Radionuclide-labeled gold nanoparticles for nuclei-targeting internal radio-immunity therapy

Abstract

Radionuclide therapy is an important form of tumor internal radiation therapy (IRT), but its curative effect is restricted by the low radiation intensity and poor targeting ability of nuclides, which hampers efficient killing of DNA. Moreover, the limited penetration depth and nonuniform dose distribution of rays result in “blind” regions with residual living cancer cells, which increases the risk of tumor metastasis. Herein, we developed a new strategy to tactfully incorporate IRT with immunotherapy to achieve highly efficient synergistic therapy. Specifically, gold nanoparticles (AuNPs) co-modified with radioactive iodine-131 and the twin arginine translocation (TAT) peptide (¹³¹I-AuNPs-TAT) were constructed, in which TAT-guided nuclei targeting provided highly concentrated β-rays to the most radiosensitive DNA. Meanwhile, β⁻ electrons dashed on AuNPs with a sudden drop in speed can transform into low-dosage X-ray bremsstrahlung radiation.

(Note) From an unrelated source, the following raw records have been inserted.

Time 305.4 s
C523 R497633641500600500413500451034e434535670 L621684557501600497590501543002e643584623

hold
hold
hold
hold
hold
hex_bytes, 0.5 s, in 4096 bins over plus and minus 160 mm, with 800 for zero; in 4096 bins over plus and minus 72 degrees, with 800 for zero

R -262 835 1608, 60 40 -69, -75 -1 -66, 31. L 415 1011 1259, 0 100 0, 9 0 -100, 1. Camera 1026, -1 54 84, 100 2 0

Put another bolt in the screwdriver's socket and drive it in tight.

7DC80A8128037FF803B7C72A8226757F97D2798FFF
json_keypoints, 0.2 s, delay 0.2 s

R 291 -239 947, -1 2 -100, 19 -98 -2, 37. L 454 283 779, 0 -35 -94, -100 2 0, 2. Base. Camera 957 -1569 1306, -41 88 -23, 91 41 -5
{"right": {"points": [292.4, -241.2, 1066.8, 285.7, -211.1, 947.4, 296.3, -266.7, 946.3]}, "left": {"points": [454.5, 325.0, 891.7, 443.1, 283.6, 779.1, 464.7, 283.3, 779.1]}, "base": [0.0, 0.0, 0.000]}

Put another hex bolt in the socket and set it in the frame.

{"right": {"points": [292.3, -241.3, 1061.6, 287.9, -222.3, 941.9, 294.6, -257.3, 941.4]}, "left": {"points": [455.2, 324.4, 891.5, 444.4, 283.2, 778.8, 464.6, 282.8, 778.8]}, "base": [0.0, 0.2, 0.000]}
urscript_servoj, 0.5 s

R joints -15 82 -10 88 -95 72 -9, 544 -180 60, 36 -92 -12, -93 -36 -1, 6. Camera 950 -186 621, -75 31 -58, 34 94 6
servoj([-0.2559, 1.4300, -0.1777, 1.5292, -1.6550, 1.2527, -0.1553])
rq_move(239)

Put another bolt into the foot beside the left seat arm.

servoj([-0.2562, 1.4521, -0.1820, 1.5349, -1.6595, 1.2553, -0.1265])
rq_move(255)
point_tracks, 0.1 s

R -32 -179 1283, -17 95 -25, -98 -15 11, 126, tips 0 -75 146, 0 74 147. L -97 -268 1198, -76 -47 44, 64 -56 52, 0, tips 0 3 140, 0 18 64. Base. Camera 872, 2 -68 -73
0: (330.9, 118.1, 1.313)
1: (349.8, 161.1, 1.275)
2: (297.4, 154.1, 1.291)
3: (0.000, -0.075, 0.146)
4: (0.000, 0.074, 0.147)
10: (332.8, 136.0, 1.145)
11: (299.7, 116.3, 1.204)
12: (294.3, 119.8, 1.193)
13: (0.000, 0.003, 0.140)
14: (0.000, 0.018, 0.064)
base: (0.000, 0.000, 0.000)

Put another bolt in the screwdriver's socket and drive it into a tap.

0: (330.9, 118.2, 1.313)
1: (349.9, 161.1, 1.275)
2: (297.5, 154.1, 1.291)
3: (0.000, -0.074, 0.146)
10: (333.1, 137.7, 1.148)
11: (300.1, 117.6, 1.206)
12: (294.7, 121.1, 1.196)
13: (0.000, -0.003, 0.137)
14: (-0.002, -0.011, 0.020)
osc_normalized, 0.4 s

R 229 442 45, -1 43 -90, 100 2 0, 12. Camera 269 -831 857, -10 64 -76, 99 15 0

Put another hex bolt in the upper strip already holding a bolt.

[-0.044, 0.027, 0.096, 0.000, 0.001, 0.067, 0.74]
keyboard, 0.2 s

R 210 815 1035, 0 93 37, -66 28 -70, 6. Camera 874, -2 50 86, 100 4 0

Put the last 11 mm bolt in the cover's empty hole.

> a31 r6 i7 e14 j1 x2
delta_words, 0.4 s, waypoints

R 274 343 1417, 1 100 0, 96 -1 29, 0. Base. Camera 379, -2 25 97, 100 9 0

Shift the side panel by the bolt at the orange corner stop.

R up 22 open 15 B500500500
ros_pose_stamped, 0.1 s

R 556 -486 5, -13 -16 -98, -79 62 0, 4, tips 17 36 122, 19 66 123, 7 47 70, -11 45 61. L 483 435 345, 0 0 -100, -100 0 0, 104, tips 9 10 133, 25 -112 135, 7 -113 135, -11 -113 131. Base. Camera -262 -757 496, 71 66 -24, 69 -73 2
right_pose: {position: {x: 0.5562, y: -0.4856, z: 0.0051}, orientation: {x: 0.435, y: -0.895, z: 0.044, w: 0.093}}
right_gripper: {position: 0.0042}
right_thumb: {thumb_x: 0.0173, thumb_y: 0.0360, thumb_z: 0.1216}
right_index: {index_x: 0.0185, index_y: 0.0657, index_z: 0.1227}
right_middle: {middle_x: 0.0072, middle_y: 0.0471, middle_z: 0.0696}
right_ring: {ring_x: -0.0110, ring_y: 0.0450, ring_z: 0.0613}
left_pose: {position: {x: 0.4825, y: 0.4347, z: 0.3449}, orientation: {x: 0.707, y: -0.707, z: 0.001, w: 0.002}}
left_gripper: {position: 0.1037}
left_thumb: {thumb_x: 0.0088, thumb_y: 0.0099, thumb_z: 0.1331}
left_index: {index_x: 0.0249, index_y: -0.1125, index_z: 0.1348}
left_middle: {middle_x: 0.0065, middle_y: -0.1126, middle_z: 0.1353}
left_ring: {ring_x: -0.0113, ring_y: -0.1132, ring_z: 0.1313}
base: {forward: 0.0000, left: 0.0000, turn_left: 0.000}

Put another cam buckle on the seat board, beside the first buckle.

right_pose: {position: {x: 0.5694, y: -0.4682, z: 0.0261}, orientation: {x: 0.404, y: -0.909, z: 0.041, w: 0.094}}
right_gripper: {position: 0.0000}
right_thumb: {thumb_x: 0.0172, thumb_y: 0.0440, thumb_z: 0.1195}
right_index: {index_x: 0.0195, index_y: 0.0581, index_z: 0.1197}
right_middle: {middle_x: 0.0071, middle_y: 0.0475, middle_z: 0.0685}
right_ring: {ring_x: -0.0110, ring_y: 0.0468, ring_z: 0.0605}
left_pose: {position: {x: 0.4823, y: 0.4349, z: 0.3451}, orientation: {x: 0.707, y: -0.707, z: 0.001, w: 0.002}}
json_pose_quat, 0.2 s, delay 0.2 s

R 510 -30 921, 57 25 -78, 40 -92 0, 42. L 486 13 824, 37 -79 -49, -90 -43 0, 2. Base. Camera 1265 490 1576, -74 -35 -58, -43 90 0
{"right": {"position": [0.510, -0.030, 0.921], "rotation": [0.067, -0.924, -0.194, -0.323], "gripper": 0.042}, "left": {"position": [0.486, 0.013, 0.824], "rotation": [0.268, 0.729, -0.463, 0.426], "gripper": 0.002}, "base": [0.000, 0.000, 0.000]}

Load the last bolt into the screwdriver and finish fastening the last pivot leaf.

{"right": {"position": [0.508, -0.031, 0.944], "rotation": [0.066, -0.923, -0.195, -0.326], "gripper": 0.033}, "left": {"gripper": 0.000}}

X-rays have a longer penetration depth than β-rays and are able to induce a strong immune response, thus eliminating the area that is blind to short-range β-rays resulting from the limited dose distribution. This method, named “internal radio-immunity therapy (IRIT)”, is a unique approach that combines IRT with immunotherapy to not only enhance radiotherapeutic efficacy but also broaden the clinical applications of ¹³¹I, thereby demonstrating great potential for scientific research and clinical applications.